Levin, a California Democrat who is involved in permitting talks, said that an ideal fix for Democrats would be a proposal he co-authored with Democratic Representative Sean Casten that would require “parity” in the permitting process between fossil and non-fossil projects of all kinds. This language would explicitly require the Interior Secretary to ensure that project applications, authorizations, and approvals needed for wind, solar, battery storage, and transmission projects are “not subject to more restrictive or burdensome procedural requirements than those applied to oil, gas or coal projects.” It would also mandate that the department rescind any existing policies that violate this “parity” requirement.
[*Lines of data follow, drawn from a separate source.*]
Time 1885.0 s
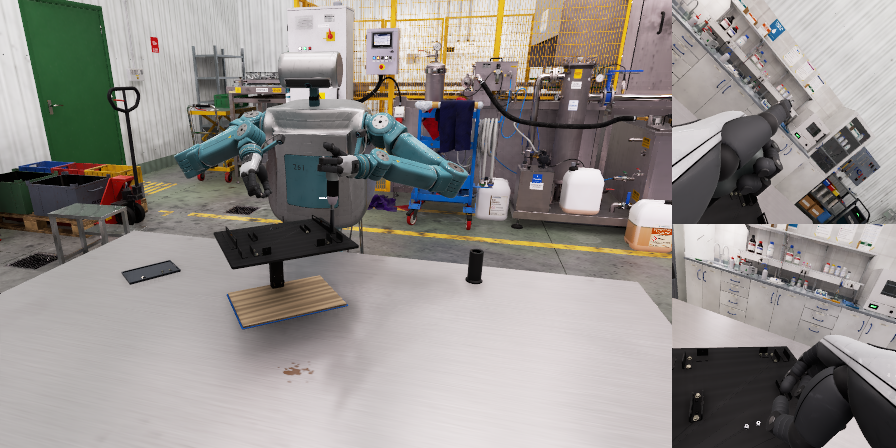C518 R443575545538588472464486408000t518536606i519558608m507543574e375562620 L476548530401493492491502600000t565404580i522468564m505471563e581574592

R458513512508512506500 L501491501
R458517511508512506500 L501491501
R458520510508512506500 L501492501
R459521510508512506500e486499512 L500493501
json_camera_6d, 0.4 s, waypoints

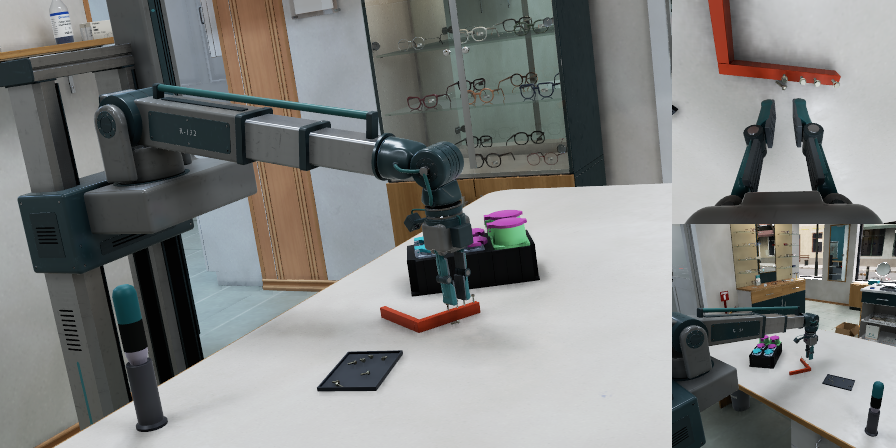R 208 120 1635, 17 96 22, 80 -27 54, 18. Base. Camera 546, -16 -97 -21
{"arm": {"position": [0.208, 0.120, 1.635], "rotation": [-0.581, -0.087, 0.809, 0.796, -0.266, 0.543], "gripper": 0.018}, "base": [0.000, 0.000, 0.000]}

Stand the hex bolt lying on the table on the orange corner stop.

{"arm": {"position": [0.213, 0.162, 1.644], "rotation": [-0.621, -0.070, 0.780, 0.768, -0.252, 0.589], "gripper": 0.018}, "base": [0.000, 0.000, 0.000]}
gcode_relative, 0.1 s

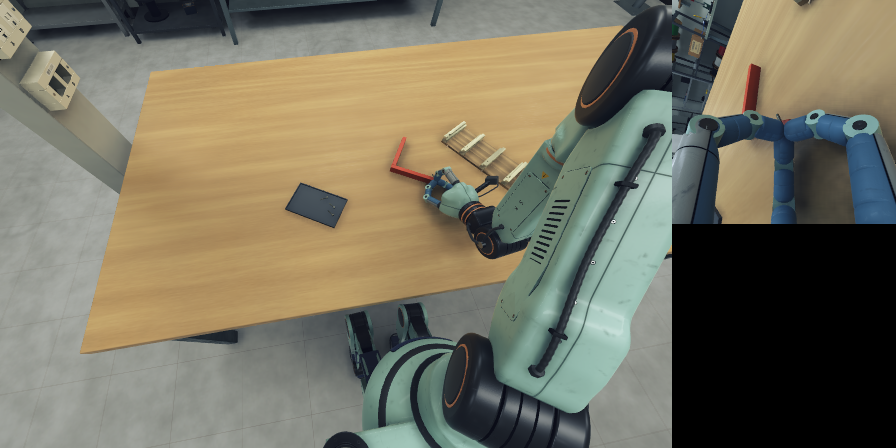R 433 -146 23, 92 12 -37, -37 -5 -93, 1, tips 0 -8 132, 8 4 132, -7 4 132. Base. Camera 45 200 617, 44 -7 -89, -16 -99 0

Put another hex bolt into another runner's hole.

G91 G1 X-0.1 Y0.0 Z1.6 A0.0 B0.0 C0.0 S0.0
“We’re going to need language in any bill that would provide certainty that all these projects permitted would be allowed to proceed, that permits will be honored, that in the future more permits will be granted. And I do not trust this administration to honor that without concrete language in the bill,” Levin told me.
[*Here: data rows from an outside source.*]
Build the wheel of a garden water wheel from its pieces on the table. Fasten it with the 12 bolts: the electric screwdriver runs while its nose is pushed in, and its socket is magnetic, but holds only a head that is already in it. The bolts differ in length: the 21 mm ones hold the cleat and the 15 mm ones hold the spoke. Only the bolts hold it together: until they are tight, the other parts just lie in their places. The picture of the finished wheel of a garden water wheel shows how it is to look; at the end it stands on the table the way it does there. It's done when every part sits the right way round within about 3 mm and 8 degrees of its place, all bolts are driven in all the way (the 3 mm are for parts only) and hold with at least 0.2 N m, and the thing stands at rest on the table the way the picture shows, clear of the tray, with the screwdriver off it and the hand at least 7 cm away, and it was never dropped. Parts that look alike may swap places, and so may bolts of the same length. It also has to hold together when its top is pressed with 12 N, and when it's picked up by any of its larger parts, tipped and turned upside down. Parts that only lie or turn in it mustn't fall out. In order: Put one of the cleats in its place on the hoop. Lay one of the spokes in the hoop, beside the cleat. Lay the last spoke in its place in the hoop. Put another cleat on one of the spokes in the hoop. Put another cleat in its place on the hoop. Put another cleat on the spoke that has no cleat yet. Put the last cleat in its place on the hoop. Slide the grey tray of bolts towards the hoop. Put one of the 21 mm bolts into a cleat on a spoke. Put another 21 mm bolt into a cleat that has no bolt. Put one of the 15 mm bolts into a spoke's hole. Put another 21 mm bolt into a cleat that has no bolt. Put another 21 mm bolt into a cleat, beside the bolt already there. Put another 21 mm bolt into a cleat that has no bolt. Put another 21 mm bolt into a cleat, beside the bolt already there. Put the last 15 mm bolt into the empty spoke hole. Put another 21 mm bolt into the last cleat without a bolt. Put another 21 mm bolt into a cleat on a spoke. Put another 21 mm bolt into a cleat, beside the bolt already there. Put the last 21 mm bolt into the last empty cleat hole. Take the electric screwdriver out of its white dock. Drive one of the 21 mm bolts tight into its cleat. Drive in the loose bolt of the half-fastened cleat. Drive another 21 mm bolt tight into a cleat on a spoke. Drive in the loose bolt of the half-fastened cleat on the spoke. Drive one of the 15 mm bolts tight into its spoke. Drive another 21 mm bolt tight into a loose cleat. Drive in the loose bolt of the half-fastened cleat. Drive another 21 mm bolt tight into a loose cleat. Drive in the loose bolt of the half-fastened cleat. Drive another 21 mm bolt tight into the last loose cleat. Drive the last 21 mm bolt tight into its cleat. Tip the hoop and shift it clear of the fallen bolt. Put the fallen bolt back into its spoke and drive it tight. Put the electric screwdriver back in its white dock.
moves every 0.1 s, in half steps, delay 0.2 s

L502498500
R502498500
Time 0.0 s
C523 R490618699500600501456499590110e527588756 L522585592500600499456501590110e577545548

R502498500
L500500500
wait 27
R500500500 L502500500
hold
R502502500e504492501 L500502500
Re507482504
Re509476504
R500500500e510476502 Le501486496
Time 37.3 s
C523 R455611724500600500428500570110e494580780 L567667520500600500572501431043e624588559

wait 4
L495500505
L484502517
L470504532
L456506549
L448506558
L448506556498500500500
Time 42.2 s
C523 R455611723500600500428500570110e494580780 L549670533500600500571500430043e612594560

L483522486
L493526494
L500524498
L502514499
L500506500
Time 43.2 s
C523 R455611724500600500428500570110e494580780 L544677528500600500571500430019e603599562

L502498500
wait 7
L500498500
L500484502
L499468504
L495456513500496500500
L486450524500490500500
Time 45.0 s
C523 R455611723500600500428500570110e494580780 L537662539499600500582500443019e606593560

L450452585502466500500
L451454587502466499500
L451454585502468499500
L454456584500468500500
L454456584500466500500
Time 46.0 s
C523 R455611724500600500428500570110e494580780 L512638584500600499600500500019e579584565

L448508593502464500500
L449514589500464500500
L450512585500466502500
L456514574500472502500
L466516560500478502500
Levin’s colleagues in the House echoed those sentiments. House Natural Resources Committee ranking member Jared Huffman told me that he’s hearing from representatives of the clean power sector who are “actually aligned” with environmentalists that “all of this is completely academic if you don’t release the hostage.” Representative Paul Tonko, ranking member on the House Energy and Commerce environment subcommittee, told me in a statement that “for any permitting reform negotiations to move forward, the least we need are guarantees that whatever comes of an agreement will have the force of law and will be followed by this Administration.”
Public reactions to the SPEED Act from the renewable industry have ranged from warily cheerful to notably silent, in a way that rings somewhat political, in a way that has discernible political undertones. American Clean Power, a major energy sector trade association, and the American Council on Renewable Energy, otherwise known as ACORE, have carefully applauded the bill’s advancement while also emphasizing the need for bipartisan compromise. The Solar Energy Industries Association has yet to endorse the bill, and Rachel Skaar, a spokesperson for the group, told me it is “currently reviewing the language that passed out of committee.”
These complaints won’t mean much in the full House — Republicans can pass this bill without any votes from the opposing party. But this degree of party-wide consternation almost always translates to a filibuster in the Senate. It’s hard to imagine Senators Martin Heinrich and Sheldon Whitehouse, the top Democrats on the two main Senate committees overseeing permits, trying to roll this solid bloc of colleagues. And while enough Senate Democrats broke with the party leadership to break the filibuster and reopen the government earlier this month, two of those were Senators Catherine Cortez-Masto and Jacky Rosen of Nevada, where Big Solar wields a lot of sway.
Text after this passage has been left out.